Fig. 1 shows a lance member 14, for use in the method of the invention. The lance 14 is driven into the ground by vibration, to form an elongate cavity 16 (Fig. 3) in the ground 17. The lance 14 is then withdrawn and the cavity 16 is filled with additional material which includes soil mixed with ground amelioration material. This may include a cementitious binder material, such as cement and may also include a hydrophilic material, such as quick lime.
The lance 14 has an inverted frusto-conical shape. In one example, the lance 14 may have a diameter of about 300mm at its upper end and about 150mm at its lower end 14A, with a length of approximately 3m. The lance 14 is attached to extend down, substantially vertically, from a vibrator arrangement 18 which applies vertical oscillation to the lance 14 during use. For example, the vertical oscillation may have an amplitude of about 25mm and a frequency of 1500 cycles per minute, with a rated impact per blow in excess of 40 tonnes. The cone angle of the lance 14 may be low, such as between 2° and 5°.
In consequence of the shape of the lance 14 and the use of vertical vibration, the lance 14 will be driven into the ground substantially without impact in a horizontal direction between the surface of the lance 14 and the sides of the cavity 16. That is, the main impact with the ground will be at the bottom of the cavity 16 as the lance 14 forces itself deeper into the ground.
Contact with the sides of the cavity 16 will consist primarily of a pressing action, causing ground material to be pressed gently sideways to form the cavity 16, without harsh impacts.

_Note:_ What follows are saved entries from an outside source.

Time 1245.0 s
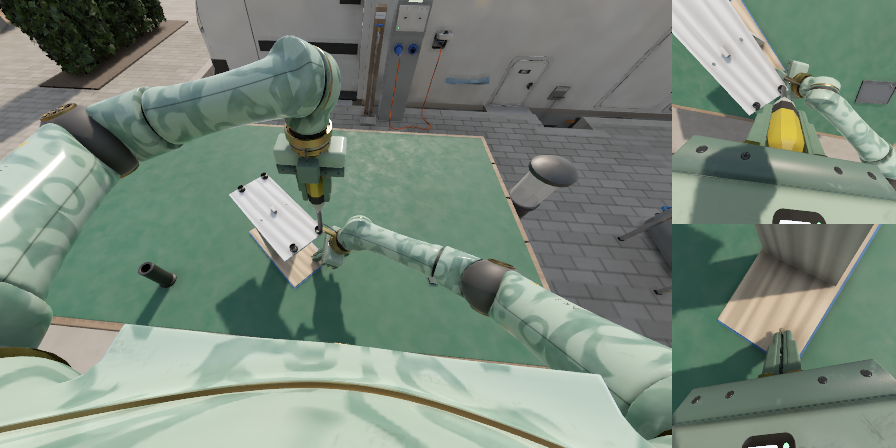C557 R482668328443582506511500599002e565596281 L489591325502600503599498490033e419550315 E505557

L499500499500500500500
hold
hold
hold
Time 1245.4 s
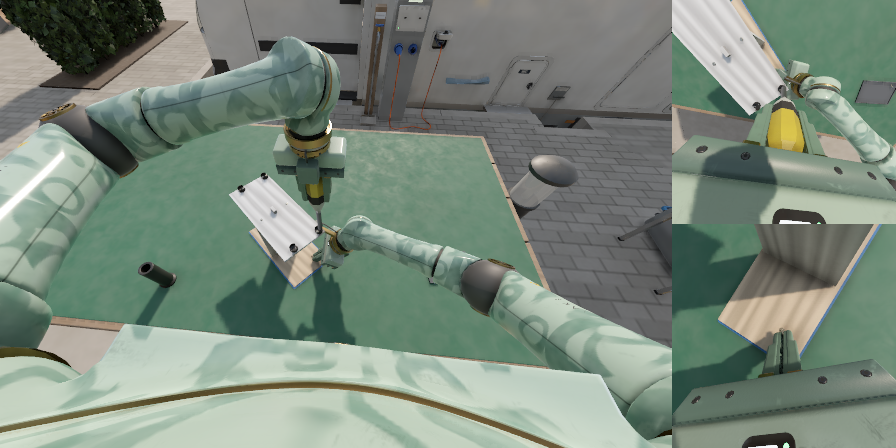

Avoiding impacts in this manner results in the technique minimising shocks which can result in increased pore pressure in water-laden ground and, in extreme cases, can cause liquefaction of ground. If impacts are used to form depressions, they may cause significant and sudden increases in pore pressure, with consequential disturbance to the ground at some considerable distance from the point of working.
Furthermore, the lance 14 can be driven, by vibration, to any chosen depth without causing pore pressure problems.
Once the cavity 16 has been formed, the lance 14 is withdrawn. Additional material 19 is then introduced into the cavity. As has been described, the additional material includes a ground amelioration material, preferably cementitious material such as cement, mixed with soil. The soil is preferably derived locally. The additional material may also include a hydrophilic material, such as quick lime. Stone or other aggregate may also be included. This injection of additional material results in the intermediate situation illustrated in Fig. 2.
The presence of quick lime, which is highly hydrophilic, causes ground water to be drawn strongly from the surrounding ground 12, causing a significant reduction in local pore pressure. Consequently, the addition of quick lime is particularly preferred in locations at which excessive pore pressure is expected to be a problem. The reduction in pore pressure helps overcome any tendency of fine-grained soils to liquefy during the procedure.
The lance 14 is then reintroduced into the ground, at the same position, and vibrated down to cause compaction of the additional material, and possible bulging of the cavity 16, as shown at 38 (Fig. 3). The degree of bulging which occurs will depend on the size of downward compacting forces created by the vibration of the lance 14, and the natural capacity of the surrounding ground 34 to provide lateral containment of the additional material. The lance 14 is repeatedly vibrated in, removed and reintroduced after additional material has been introduced, until the cavity 16 is full of material which has been adequately compacted, with resultant bulging of the cavity.
Compaction of the additional material in the cavity 16 is continued until the ground 17 is seen to heave upwardly (indicated at 39) around the position of the cavity 16. This heave indicates that no further additional material can be accommodated in the ground, and no further compaction is possible.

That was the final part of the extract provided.